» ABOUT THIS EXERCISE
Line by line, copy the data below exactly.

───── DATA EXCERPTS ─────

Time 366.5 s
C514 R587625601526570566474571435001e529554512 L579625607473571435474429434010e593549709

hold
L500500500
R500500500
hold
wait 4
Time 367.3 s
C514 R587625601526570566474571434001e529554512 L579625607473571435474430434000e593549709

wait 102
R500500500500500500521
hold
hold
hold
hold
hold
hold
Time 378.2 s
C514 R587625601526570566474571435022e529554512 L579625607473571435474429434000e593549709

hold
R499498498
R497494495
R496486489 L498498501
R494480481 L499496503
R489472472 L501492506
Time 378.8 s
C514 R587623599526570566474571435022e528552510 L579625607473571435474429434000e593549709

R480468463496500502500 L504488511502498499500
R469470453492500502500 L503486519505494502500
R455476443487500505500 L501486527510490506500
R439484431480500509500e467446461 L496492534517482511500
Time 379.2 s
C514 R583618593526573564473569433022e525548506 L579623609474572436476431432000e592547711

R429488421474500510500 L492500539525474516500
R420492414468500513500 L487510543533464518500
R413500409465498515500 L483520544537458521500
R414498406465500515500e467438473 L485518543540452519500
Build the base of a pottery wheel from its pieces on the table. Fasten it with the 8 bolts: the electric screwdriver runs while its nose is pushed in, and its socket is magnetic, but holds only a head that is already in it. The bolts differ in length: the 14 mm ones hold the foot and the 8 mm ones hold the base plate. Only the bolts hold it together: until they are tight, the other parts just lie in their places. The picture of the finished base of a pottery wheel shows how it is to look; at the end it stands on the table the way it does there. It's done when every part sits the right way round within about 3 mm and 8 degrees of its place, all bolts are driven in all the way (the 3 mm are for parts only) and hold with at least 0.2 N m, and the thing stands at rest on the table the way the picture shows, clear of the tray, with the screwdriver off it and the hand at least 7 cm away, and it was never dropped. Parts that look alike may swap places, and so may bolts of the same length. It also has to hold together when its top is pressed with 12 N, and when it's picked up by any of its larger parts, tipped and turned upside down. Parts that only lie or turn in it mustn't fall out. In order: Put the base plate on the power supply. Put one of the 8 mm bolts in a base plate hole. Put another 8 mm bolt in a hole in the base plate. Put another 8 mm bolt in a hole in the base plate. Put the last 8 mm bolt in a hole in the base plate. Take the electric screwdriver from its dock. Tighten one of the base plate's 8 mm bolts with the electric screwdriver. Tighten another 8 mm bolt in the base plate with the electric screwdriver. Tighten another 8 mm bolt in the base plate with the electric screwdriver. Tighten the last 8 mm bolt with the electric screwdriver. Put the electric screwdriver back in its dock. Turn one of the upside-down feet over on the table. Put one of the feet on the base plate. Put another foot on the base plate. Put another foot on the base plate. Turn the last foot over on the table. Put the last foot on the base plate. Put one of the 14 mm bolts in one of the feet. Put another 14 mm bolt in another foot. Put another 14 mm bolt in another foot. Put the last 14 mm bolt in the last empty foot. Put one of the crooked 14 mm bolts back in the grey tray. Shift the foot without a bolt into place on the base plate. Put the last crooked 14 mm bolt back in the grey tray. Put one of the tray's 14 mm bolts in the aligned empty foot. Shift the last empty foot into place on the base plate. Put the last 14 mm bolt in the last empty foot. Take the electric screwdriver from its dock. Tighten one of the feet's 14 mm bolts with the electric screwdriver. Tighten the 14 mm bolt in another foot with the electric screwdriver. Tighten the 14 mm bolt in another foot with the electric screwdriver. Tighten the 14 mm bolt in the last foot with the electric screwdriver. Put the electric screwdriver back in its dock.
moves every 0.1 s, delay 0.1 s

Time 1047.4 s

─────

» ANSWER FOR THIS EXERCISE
Time 366.5 s
C514 R587625601526570566474571435001e529554512 L579625607473571435474429434010e593549709

hold
L500500500
R500500500
hold
wait 4
Time 367.3 s
C514 R587625601526570566474571434001e529554512 L579625607473571435474430434000e593549709

wait 102
R500500500500500500521
hold
hold
hold
hold
hold
hold
Time 378.2 s
C514 R587625601526570566474571435022e529554512 L579625607473571435474429434000e593549709

hold
R499498498
R497494495
R496486489 L498498501
R494480481 L499496503
R489472472 L501492506
Time 378.8 s
C514 R587623599526570566474571435022e528552510 L579625607473571435474429434000e593549709

R480468463496500502500 L504488511502498499500
R469470453492500502500 L503486519505494502500
R455476443487500505500 L501486527510490506500
R439484431480500509500e467446461 L496492534517482511500
Time 379.2 s
C514 R583618593526573564473569433022e525548506 L579623609474572436476431432000e592547711

R429488421474500510500 L492500539525474516500
R420492414468500513500 L487510543533464518500
R413500409465498515500 L483520544537458521500
R414498406465500515500e467438473 L485518543540452519500
Build the base of a pottery wheel from its pieces on the table. Fasten it with the 8 bolts: the electric screwdriver runs while its nose is pushed in, and its socket is magnetic, but holds only a head that is already in it. The bolts differ in length: the 14 mm ones hold the foot and the 8 mm ones hold the base plate. Only the bolts hold it together: until they are tight, the other parts just lie in their places. The picture of the finished base of a pottery wheel shows how it is to look; at the end it stands on the table the way it does there. It's done when every part sits the right way round within about 3 mm and 8 degrees of its place, all bolts are driven in all the way (the 3 mm are for parts only) and hold with at least 0.2 N m, and the thing stands at rest on the table the way the picture shows, clear of the tray, with the screwdriver off it and the hand at least 7 cm away, and it was never dropped. Parts that look alike may swap places, and so may bolts of the same length. It also has to hold together when its top is pressed with 12 N, and when it's picked up by any of its larger parts, tipped and turned upside down. Parts that only lie or turn in it mustn't fall out. In order: Put the base plate on the power supply. Put one of the 8 mm bolts in a base plate hole. Put another 8 mm bolt in a hole in the base plate. Put another 8 mm bolt in a hole in the base plate. Put the last 8 mm bolt in a hole in the base plate. Take the electric screwdriver from its dock. Tighten one of the base plate's 8 mm bolts with the electric screwdriver. Tighten another 8 mm bolt in the base plate with the electric screwdriver. Tighten another 8 mm bolt in the base plate with the electric screwdriver. Tighten the last 8 mm bolt with the electric screwdriver. Put the electric screwdriver back in its dock. Turn one of the upside-down feet over on the table. Put one of the feet on the base plate. Put another foot on the base plate. Put another foot on the base plate. Turn the last foot over on the table. Put the last foot on the base plate. Put one of the 14 mm bolts in one of the feet. Put another 14 mm bolt in another foot. Put another 14 mm bolt in another foot. Put the last 14 mm bolt in the last empty foot. Put one of the crooked 14 mm bolts back in the grey tray. Shift the foot without a bolt into place on the base plate. Put the last crooked 14 mm bolt back in the grey tray. Put one of the tray's 14 mm bolts in the aligned empty foot. Shift the last empty foot into place on the base plate. Put the last 14 mm bolt in the last empty foot. Take the electric screwdriver from its dock. Tighten one of the feet's 14 mm bolts with the electric screwdriver. Tighten the 14 mm bolt in another foot with the electric screwdriver. Tighten the 14 mm bolt in another foot with the electric screwdriver. Tighten the 14 mm bolt in the last foot with the electric screwdriver. Put the electric screwdriver back in its dock.
moves every 0.1 s, delay 0.1 s

Time 1047.4 s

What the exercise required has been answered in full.